Ne serait le titre de l'article recouvert d'un aplat rouge par Ernest T. (et désormais illisible à jamais), l'expression « Peinture Hard » semblerait forgé pour la réunion de Ernest T., Felice Varini et Beat Zoderer, tant leurs oeuvres se situent aux confins de la peinture, dans ses franges hard et extrêmes, défiant l'esprit de sérieux attaché à la peinture, récusant les tentations bourgeoises du tableau. Ernest T., Felice Varini et Beat Zoderer en bad boys de la peinture ? Pas si tordu à regarder comment leur amour-haine de la peinture s'exprime par l'ironie et la distance, à la manière des hard-rockeurs éructant leur amour pour le rock au travers de riffs agressifs et démonstratifs.

Exit toile, châssis, pinceaux, reléguées aussi les antiennes du minimalisme et de l'abstraction géométrique, ces trois artistes cultivent une même défiance vis-à-vis de la peinture et préfèrent arpenter les chemins de traverse ménagés dans les territoires de couleurs et de formes. Car l'exposition « Peinture Hard » n'est pas exempte d'effets picturaux et plastiques, au contraire il en est même question tout du long. De libertés arrachées aux contraintes et aux dogmatismes, l'exposition fait la part belle aux accidents, au jeu, à la surprise.
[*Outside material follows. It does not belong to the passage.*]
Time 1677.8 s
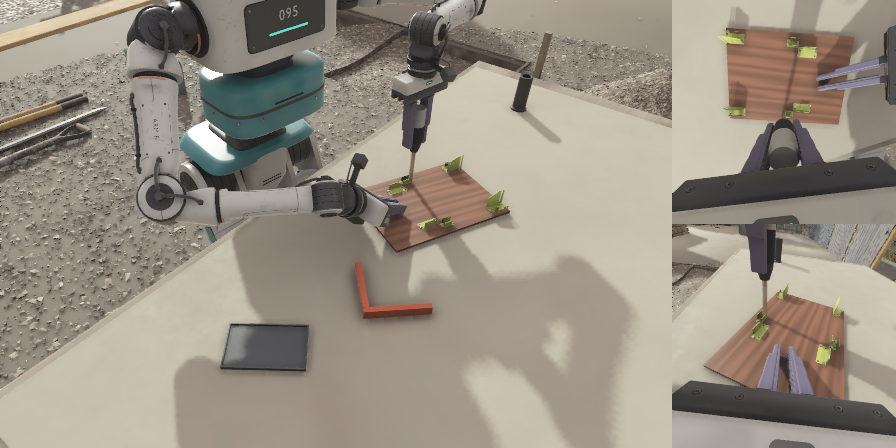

Les oeuvres vampent le spectateur à coup d'évènements graphiques, piégeant le regard dans des illusions optiques et l'entendement dans des mots d'esprit.
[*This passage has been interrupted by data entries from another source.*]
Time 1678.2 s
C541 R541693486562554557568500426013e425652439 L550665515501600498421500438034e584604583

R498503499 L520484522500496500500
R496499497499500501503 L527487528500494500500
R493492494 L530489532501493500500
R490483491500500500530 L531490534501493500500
Chez Ernest T. les nouvelles du jour sont ripolinées d'aplats approximatifs, suivant les règles que la fantaisie a bien voulu édicter. Au bon vouloir de l'artiste, la peinture recouvre ici un article du Monde surmonté de la signature de Picasso (car daté du surlendemain du décès du Maître), ou bien transforme les tableaux reproduits dans le journal en monochromes. Felice Varini dévoile une sculpture en trompe-l'oeil il, drôle de ruban de Möbius alternativement plat ou en volume, en fonction de l'angle de vue. Ambivalence encore dans les oeuvres de Beat Zoderer qui fonctionnent à double détente. Appréhendées de loin comme des exercices hardis de géométries colorées, à mesure qu'on se rapproche, la main, la technique et les assemblages se révèlent : ici des agrafes liant des bandes de mousse, là les perforations de la feuille de métal pliée, montrant par son recto-verso le contraste plaisant du rose et du jaune.
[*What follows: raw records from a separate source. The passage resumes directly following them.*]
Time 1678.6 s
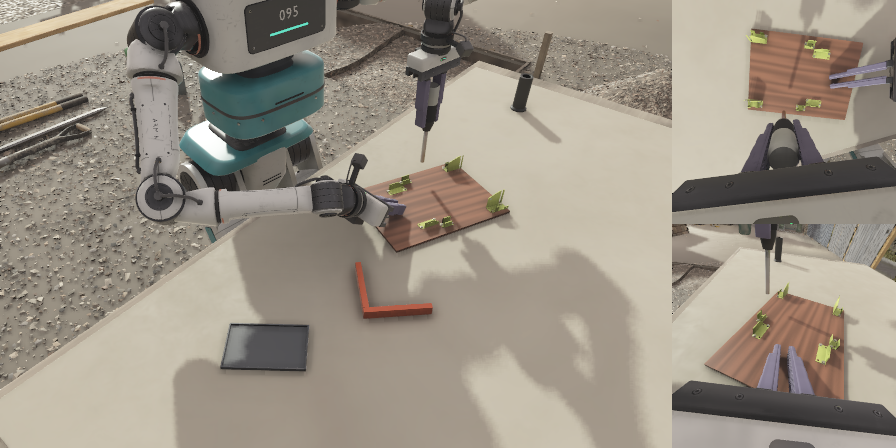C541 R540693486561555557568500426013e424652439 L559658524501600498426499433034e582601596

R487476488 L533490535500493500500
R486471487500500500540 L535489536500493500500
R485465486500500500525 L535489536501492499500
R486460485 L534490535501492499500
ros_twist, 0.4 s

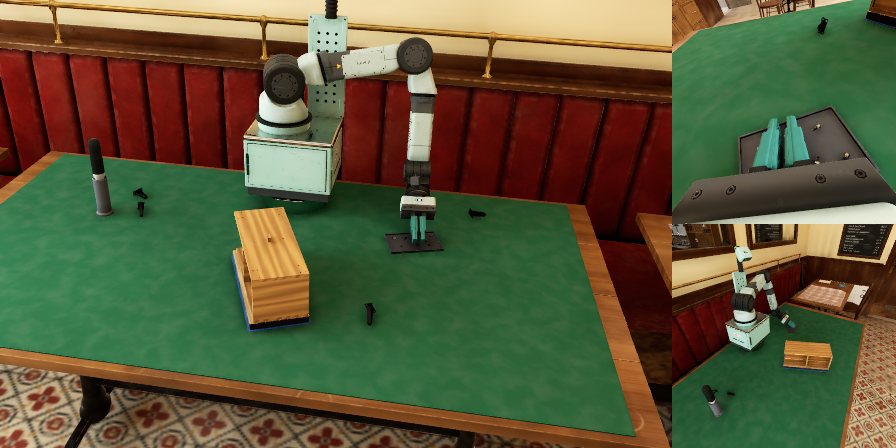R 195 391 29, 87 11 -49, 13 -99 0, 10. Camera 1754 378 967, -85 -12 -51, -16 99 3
À les décrire d'un point de vue formel, les trois artistes pratiquent une peinture de surface et cloisonnée, même si ce geste s'origine pour chacun d'eux dans une intention différente : ironiquement critique chez Ernest T., optique chez Varini, dicté par le hasard chez Zoderer. La manière de penser la couleur diffère aussi sensiblement de l'un à l'autre. Ernest T. singe la palette du minimalisme, Varini emprunte ses couleurs au nuancier industriel, Zoderer se satisfait des teintes d'origine de ses matériaux.

Pour finir, les oeuvres de « Peinture Hard » battent en brèche les préjugés attachés à la peinture concrète et abstraite, notamment les reproches d'une peinture purement intellectuelle ou formelle. Elles sont chargées de vie, légères et empiriques ; toute en illusion, pourtant, elles ne mentent pas.